In selecting the appropriate people to place in employment, the company has adopted two different approaches. For the ‘cartellinati’, the choice was already defined since the names are selected from those registered on the availability list or on the grounds of other government-based agreements. For young people, the company focuses on people with standard secondary school education in order to increase the average education level among blue-collar workers.
Along with attending a meeting with the trade union representatives, the company commits itself to providing, on a yearly basis, all the information and data revealing how many fixed-term contracts have been extended to open-ended contracts, the development of training courses, and the different types of employment contracts implemented.
The innovative aspects included in the so-called ‘complementary agreement’ at company level consist of the quality and quantity of the training courses and the higher transformation rate of placement contracts into open-ended employment contracts. At the Taranto production unit, about 93% of young people have had their placement contract upgraded to an open-ended contract, as opposed to 60% of the former work or training contracts. From 2003 to the end of 2005, about 1,050 placement contracts were awarded. Given the production activity, all the placement contracts were taken up by men. Furthermore, in comparison with the national level, the agreement guarantees a better job classification for individuals who complete the placement contract.
The use of placement contracts and fixed-term contracts increases the employment rates in areas where unemployment is high, especially among young people. The increase in the employment level was so significant that led to a decrease in the unemployment rate at provincial level.

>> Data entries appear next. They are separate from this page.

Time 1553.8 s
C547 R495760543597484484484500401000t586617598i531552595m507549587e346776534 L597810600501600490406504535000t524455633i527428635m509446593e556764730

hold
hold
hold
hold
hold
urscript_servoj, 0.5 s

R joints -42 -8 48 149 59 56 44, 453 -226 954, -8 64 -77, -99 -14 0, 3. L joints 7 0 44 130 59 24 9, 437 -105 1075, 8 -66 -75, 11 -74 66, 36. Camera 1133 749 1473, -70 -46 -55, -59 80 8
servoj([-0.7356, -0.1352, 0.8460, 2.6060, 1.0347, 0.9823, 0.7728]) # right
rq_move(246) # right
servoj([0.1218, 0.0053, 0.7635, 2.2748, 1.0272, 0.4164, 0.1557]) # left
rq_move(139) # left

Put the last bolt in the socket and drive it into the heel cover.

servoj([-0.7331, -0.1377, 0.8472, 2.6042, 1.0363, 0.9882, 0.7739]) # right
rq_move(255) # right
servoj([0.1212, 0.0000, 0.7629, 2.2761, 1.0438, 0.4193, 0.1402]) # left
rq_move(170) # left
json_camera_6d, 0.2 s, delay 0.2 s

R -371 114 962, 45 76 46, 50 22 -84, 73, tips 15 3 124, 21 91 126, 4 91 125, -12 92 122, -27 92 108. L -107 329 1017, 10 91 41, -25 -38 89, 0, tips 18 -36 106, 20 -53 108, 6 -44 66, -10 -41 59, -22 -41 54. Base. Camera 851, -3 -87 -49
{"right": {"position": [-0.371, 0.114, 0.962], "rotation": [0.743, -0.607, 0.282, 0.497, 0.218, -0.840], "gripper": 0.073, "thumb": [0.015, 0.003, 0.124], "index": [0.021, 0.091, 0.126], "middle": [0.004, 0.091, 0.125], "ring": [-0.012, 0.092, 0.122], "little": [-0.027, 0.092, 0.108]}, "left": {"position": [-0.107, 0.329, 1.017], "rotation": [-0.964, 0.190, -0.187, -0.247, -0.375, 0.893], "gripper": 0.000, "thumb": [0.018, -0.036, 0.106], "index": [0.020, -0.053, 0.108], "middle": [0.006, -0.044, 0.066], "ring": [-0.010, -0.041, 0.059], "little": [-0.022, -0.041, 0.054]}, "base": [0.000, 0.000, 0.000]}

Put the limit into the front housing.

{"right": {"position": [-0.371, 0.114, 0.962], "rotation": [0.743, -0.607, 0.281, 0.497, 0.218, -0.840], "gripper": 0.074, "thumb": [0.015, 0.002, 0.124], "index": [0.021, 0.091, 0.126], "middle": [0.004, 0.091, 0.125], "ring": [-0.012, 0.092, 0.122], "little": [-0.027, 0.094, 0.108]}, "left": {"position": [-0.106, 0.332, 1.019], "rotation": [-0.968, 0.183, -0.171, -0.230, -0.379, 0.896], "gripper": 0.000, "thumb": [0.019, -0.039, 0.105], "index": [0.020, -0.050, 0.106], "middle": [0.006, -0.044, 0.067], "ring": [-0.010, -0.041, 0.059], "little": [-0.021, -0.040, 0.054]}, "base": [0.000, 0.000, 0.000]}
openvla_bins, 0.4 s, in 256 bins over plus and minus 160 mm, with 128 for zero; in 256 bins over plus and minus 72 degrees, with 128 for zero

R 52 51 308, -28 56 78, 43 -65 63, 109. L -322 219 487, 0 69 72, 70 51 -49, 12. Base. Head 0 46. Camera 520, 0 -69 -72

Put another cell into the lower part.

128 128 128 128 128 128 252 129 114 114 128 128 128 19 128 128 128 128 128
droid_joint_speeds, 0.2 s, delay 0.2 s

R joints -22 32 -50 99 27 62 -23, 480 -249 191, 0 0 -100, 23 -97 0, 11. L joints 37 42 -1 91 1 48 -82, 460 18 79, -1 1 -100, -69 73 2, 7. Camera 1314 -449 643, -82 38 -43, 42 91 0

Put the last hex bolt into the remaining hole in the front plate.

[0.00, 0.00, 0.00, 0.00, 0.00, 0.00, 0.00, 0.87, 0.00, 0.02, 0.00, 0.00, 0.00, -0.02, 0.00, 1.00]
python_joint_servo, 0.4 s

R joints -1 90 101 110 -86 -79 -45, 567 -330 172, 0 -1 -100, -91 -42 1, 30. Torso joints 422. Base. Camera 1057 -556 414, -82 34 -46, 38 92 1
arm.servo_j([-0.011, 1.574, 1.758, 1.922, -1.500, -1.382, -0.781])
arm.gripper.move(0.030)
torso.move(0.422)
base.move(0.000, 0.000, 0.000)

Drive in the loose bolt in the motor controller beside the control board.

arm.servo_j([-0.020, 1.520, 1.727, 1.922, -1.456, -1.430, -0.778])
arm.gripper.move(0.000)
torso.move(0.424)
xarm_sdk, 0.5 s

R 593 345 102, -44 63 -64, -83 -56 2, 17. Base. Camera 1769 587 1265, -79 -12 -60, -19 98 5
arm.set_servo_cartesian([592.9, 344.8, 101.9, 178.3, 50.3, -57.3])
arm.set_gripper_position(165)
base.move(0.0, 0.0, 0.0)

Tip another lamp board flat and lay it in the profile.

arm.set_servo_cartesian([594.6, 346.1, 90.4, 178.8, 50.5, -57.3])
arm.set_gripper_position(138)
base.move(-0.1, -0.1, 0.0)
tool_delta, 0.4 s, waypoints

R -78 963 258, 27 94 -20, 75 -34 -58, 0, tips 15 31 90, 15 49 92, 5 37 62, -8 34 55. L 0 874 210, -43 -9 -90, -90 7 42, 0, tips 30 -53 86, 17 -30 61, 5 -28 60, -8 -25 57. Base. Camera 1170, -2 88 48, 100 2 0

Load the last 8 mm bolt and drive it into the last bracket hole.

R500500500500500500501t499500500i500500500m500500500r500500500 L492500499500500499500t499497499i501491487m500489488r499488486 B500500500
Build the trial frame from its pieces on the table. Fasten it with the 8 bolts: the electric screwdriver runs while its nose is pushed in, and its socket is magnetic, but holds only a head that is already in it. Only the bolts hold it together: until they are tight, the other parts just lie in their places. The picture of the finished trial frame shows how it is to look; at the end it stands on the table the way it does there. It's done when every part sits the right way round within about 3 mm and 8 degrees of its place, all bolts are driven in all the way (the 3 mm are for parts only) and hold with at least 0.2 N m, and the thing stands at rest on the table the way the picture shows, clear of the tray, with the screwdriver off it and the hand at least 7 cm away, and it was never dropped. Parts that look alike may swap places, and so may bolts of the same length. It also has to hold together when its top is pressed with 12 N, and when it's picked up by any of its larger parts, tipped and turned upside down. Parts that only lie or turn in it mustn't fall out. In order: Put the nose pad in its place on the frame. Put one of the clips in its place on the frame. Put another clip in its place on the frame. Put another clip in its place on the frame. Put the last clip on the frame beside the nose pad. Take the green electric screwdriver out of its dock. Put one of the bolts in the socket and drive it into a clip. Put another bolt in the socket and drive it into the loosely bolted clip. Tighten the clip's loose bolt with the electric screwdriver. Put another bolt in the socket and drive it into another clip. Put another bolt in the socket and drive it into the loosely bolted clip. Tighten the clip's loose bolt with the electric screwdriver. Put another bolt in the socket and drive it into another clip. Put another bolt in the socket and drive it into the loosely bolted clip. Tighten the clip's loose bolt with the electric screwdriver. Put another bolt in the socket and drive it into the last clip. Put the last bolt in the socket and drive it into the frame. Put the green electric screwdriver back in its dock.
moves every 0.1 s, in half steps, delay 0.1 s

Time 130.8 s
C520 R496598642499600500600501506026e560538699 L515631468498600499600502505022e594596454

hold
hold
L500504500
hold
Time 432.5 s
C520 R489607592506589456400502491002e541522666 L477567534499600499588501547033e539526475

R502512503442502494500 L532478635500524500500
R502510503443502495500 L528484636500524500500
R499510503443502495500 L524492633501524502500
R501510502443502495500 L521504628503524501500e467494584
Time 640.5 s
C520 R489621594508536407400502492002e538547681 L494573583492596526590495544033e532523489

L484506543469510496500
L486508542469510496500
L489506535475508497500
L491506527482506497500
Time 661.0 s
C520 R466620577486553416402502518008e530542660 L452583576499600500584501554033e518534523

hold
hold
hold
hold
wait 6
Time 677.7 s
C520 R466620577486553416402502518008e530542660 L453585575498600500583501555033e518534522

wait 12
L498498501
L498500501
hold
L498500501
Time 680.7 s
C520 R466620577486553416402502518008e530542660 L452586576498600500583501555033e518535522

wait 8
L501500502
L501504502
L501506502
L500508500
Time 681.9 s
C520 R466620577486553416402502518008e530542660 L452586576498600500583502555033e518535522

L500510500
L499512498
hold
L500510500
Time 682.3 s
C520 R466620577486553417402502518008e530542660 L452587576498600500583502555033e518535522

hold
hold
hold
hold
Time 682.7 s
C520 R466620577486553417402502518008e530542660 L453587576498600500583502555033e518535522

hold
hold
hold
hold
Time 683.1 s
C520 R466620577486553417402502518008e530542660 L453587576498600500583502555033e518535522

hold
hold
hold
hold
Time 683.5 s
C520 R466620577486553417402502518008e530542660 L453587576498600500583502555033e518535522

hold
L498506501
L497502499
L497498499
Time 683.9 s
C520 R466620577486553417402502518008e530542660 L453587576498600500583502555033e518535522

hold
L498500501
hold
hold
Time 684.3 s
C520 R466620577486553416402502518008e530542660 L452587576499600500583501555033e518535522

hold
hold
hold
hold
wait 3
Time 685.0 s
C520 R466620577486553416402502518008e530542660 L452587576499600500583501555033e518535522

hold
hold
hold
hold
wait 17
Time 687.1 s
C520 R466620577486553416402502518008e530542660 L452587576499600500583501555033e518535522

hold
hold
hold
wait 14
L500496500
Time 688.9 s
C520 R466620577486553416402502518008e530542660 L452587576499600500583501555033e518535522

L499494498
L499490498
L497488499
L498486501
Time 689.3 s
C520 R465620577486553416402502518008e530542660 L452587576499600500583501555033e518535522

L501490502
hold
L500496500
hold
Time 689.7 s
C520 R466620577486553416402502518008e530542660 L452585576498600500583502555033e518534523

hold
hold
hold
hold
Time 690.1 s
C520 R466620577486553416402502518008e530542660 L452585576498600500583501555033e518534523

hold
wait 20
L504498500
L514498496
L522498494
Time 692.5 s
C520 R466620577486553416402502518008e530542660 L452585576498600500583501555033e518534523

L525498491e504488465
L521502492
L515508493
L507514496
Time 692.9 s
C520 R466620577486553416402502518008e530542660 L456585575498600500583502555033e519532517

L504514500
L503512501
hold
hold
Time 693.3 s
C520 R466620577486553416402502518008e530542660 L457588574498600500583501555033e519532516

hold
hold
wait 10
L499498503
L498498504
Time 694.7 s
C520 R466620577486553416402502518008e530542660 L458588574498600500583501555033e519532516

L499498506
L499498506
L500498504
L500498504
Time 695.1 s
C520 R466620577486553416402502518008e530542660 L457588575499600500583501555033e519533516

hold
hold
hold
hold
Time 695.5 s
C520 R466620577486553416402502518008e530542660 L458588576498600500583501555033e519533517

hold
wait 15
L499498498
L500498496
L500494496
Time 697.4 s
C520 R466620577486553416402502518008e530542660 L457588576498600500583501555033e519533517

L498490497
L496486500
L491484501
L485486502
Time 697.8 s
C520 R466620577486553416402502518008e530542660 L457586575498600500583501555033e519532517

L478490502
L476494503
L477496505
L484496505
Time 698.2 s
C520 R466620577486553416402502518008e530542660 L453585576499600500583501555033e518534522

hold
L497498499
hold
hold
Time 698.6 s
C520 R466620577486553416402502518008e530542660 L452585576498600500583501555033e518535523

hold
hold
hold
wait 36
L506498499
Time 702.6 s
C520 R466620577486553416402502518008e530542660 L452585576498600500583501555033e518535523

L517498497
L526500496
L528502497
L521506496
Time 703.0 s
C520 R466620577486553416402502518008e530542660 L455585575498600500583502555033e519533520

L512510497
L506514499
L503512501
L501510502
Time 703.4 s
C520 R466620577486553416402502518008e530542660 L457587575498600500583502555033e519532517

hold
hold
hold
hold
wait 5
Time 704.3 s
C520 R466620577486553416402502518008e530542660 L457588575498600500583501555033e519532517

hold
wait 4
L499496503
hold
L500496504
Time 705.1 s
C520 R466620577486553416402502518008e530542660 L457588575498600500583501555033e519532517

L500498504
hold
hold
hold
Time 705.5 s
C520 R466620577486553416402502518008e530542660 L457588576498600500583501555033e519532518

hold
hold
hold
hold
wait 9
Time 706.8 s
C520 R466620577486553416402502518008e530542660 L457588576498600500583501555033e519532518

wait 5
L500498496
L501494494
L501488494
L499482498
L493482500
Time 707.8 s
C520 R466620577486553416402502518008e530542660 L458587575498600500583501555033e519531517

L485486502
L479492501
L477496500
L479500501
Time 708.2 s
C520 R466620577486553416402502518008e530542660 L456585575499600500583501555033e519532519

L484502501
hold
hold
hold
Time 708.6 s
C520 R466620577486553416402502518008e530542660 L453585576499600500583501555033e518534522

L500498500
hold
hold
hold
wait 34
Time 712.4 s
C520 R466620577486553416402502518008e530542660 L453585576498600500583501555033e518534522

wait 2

As a result of the enforcement of asbestos-related early retirement, the company has experienced an increasing staff turnover rate. A lot of highly skilled workers left their job and less skilled people replaced them. This called for a major training effort in order to maintain and improve the skills levels of the workforce and to promote safety measures in the workplace. With the approval of the second period of asbestos-related early retirement relating to the years 1998–2003, the turnover rate will involve at least 3,000 employees in the Taranto unit.
The cooperative relationship between management and the trade union represents a key element in the success of the initiative, as good relations contribute to making the flexible employment contracts more stable and to increasing the company’s competitiveness.
Exemplary and contextual factors
In contrast to the national law, Ilva steelworks in Taranto makes sure that a large number of young and unemployed people can enjoy stable employment in a region characterised by a high unemployment rate. It also guarantees high quality training standards and the required amount of training during the placement period, in order to improve workers’ skills and working conditions in terms of health and safety awareness. All the steps taken as part of this initiative are the result of positive social dialogue.